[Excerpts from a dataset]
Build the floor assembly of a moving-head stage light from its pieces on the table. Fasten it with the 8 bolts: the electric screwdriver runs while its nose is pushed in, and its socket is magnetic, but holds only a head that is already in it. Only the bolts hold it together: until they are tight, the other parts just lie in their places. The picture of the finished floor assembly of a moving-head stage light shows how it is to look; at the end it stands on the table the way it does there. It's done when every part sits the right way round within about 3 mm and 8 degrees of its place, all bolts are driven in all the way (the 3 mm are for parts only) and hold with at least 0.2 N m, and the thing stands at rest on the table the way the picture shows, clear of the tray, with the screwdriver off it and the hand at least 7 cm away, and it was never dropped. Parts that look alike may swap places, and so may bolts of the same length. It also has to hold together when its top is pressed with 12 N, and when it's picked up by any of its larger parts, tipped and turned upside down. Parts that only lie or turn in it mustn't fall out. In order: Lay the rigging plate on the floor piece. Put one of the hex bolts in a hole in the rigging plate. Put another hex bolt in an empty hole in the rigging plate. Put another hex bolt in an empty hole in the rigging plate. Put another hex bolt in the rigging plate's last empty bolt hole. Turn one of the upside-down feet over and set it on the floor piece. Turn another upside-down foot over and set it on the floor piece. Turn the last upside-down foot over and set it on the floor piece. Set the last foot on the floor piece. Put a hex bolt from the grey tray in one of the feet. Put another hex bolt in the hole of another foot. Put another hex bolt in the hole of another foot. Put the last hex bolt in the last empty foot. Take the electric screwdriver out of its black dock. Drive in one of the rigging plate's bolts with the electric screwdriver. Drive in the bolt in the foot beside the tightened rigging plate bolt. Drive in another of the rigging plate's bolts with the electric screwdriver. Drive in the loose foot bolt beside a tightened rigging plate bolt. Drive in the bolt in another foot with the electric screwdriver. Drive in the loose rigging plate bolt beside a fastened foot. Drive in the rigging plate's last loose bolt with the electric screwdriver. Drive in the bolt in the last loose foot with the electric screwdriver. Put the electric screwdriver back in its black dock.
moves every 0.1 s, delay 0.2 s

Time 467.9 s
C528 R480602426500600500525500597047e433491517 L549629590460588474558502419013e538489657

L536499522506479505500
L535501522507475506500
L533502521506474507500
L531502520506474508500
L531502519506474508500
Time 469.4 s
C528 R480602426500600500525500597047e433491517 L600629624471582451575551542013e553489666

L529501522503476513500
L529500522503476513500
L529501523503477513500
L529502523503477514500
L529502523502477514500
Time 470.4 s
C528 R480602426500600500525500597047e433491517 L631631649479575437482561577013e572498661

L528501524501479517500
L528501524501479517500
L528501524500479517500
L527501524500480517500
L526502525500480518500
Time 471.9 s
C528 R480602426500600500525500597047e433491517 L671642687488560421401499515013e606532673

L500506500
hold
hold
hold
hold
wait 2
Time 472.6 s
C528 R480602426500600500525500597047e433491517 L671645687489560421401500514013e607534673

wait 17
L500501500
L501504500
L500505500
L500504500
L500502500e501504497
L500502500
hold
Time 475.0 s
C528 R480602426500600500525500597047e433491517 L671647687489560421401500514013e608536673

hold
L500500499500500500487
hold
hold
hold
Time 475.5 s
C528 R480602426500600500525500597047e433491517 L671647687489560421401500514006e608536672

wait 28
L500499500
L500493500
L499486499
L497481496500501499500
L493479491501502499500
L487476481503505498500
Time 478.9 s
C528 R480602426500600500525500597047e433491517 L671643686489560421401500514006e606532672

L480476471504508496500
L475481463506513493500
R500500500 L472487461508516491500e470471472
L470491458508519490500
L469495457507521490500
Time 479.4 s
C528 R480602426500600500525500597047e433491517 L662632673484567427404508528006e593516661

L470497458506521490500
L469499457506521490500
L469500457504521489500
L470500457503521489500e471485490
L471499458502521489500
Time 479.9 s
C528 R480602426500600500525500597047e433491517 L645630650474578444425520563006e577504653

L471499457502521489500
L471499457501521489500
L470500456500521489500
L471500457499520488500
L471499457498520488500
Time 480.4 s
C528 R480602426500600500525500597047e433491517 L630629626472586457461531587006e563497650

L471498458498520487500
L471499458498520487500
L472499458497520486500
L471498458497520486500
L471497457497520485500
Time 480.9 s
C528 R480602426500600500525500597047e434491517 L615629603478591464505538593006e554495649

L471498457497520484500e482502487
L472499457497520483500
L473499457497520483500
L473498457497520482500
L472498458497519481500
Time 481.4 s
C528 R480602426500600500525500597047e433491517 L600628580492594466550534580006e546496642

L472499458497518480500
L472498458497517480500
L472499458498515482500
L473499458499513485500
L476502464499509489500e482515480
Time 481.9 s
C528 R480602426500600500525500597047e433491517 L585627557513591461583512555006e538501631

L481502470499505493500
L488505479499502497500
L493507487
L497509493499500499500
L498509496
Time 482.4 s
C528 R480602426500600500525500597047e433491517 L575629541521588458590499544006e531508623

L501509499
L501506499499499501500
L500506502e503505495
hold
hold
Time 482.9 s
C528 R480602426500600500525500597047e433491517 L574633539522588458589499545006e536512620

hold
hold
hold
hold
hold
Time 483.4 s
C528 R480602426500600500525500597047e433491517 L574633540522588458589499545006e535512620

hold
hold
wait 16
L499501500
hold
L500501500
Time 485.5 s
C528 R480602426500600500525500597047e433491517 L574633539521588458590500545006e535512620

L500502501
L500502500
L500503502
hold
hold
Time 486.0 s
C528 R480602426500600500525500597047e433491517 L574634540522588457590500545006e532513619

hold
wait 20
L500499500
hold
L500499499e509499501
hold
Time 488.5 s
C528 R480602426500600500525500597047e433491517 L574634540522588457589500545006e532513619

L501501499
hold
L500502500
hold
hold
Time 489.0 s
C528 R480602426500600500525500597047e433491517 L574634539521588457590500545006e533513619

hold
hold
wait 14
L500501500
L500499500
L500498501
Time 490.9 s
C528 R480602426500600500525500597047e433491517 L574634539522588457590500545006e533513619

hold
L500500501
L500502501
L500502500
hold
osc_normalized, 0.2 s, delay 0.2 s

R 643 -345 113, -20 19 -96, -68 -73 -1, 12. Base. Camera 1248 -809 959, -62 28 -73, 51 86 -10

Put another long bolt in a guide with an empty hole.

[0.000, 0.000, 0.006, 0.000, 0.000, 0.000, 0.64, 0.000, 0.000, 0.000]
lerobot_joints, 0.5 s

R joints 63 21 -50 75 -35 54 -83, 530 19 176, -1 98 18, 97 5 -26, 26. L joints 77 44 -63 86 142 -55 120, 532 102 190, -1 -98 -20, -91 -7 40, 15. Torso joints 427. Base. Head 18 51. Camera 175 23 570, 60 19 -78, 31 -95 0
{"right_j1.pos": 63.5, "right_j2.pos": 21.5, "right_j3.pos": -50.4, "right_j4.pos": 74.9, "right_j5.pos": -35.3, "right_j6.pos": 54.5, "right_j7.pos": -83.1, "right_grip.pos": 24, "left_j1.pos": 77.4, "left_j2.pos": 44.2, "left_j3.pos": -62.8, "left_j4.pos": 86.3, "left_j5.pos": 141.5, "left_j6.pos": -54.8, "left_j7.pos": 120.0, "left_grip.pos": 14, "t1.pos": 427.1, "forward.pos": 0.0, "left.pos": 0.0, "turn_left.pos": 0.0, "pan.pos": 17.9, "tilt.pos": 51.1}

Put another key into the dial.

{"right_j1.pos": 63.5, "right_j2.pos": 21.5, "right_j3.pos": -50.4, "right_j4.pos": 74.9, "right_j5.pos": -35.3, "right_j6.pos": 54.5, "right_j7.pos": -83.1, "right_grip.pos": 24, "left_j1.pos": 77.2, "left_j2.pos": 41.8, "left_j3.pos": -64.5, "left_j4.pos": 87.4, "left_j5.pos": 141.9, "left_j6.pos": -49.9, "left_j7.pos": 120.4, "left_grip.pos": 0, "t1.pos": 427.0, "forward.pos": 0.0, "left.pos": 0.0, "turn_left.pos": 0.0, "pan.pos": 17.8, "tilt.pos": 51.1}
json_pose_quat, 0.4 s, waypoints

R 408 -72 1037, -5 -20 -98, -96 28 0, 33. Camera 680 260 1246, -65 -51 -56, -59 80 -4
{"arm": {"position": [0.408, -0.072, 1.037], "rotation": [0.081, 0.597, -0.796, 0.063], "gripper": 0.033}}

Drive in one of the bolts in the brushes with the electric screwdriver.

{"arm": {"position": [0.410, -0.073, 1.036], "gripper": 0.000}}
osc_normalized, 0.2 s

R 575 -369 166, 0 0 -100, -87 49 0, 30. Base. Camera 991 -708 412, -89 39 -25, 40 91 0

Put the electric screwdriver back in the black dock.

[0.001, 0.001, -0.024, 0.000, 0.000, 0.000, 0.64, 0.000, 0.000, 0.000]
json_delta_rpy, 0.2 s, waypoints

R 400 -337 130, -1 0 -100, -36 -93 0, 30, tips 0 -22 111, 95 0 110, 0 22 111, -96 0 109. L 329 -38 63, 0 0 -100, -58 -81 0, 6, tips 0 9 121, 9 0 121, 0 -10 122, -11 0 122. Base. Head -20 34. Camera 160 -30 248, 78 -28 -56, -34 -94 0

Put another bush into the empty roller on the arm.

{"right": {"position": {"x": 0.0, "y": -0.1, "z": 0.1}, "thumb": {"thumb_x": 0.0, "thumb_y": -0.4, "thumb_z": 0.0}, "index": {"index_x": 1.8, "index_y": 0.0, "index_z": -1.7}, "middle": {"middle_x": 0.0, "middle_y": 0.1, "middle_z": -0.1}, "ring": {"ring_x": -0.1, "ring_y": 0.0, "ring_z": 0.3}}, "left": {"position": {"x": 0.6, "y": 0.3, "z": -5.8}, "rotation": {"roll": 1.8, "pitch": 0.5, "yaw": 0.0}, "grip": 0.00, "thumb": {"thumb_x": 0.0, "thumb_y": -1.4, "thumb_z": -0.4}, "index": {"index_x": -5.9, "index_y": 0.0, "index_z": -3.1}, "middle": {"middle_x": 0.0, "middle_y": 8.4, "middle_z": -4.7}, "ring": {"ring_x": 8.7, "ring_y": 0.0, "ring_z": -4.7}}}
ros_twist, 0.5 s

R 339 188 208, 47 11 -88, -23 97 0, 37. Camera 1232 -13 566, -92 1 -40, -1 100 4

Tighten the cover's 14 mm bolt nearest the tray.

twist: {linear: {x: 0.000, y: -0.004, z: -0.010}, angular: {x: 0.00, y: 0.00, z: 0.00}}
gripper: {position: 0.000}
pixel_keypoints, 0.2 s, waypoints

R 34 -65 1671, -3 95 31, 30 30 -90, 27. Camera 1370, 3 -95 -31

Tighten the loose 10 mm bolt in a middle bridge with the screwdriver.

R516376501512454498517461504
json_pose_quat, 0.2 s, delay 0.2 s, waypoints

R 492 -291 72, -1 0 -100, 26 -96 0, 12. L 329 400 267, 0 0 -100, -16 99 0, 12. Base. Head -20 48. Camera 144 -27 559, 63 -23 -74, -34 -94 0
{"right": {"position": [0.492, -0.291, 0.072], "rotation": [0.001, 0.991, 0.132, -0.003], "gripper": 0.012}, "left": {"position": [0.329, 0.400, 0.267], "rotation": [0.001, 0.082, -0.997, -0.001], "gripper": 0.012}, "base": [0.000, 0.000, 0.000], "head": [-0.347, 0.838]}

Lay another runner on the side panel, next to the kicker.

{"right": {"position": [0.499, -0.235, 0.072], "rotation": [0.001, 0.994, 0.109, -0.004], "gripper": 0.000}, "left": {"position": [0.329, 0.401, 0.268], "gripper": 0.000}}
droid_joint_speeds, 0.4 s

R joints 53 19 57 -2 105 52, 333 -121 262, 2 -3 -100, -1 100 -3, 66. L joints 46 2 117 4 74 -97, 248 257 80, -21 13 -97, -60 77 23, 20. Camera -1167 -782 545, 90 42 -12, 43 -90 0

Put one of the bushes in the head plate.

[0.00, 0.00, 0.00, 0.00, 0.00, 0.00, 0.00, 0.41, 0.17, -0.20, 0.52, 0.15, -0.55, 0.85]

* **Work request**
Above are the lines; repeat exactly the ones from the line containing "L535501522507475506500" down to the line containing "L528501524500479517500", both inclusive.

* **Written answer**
L535501522507475506500
L533502521506474507500
L531502520506474508500
L531502519506474508500
Time 469.4 s
C528 R480602426500600500525500597047e433491517 L600629624471582451575551542013e553489666

L529501522503476513500
L529500522503476513500
L529501523503477513500
L529502523503477514500
L529502523502477514500
Time 470.4 s
C528 R480602426500600500525500597047e433491517 L631631649479575437482561577013e572498661

L528501524501479517500
L528501524501479517500
L528501524500479517500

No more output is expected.